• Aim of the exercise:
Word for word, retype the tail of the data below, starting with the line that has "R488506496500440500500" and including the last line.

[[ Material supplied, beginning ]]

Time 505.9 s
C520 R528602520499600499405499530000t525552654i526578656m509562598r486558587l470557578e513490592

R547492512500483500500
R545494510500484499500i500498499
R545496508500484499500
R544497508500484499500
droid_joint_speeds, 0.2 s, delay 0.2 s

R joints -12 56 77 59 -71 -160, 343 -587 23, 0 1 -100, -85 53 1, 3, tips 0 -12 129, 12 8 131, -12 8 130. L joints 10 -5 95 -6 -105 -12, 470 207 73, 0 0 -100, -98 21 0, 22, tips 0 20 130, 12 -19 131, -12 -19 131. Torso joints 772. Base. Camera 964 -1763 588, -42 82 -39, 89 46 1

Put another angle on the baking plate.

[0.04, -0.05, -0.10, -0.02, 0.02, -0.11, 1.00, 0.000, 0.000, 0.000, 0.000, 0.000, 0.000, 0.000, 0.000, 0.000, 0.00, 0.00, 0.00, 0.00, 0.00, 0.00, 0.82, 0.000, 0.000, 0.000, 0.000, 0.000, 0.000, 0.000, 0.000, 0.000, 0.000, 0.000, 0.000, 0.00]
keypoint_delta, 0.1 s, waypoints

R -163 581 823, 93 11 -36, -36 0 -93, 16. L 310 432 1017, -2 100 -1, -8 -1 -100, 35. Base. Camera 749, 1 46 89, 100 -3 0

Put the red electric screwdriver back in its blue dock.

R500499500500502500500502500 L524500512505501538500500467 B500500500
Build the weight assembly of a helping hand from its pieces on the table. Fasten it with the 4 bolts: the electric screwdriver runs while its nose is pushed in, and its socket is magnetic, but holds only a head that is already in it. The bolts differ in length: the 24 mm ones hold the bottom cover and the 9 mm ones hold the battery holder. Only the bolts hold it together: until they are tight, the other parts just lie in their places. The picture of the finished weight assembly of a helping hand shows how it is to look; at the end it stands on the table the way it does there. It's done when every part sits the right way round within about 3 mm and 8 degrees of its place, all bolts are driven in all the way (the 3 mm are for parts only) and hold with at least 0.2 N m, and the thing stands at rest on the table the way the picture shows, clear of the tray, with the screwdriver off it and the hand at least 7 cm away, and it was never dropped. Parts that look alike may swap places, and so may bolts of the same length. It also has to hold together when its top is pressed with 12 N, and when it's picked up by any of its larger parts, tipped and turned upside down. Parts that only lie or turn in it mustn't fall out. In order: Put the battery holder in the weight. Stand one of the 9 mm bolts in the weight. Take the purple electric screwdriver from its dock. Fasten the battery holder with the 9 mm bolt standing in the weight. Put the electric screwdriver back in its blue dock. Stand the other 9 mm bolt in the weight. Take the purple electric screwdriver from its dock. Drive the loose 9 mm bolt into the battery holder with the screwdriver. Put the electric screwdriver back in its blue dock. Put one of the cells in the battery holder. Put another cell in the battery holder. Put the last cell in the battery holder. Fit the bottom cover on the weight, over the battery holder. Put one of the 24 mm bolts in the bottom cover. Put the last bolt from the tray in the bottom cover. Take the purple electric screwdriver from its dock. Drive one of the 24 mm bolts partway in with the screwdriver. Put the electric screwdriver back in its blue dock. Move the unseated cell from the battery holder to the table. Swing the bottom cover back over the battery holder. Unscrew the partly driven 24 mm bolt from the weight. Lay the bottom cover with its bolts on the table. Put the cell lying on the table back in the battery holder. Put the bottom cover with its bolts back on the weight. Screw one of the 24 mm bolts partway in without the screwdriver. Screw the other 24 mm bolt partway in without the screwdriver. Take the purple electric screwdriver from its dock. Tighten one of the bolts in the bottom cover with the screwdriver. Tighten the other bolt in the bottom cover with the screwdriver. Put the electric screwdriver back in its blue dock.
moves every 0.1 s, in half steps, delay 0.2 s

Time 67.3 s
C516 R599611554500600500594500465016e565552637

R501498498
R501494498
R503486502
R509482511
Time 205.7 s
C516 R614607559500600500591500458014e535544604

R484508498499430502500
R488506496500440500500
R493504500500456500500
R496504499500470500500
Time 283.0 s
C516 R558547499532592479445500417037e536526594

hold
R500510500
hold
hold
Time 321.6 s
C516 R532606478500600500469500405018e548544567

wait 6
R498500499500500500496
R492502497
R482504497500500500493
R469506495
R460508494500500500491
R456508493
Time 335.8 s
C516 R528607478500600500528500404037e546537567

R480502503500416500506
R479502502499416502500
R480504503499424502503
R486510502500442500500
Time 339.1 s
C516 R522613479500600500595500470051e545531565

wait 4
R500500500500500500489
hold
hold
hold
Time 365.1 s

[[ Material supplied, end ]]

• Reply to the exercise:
R488506496500440500500
R493504500500456500500
R496504499500470500500
Time 283.0 s
C516 R558547499532592479445500417037e536526594

hold
R500510500
hold
hold
Time 321.6 s
C516 R532606478500600500469500405018e548544567

wait 6
R498500499500500500496
R492502497
R482504497500500500493
R469506495
R460508494500500500491
R456508493
Time 335.8 s
C516 R528607478500600500528500404037e546537567

R480502503500416500506
R479502502499416502500
R480504503499424502503
R486510502500442500500
Time 339.1 s
C516 R522613479500600500595500470051e545531565

wait 4
R500500500500500500489
hold
hold
hold
Time 365.1 s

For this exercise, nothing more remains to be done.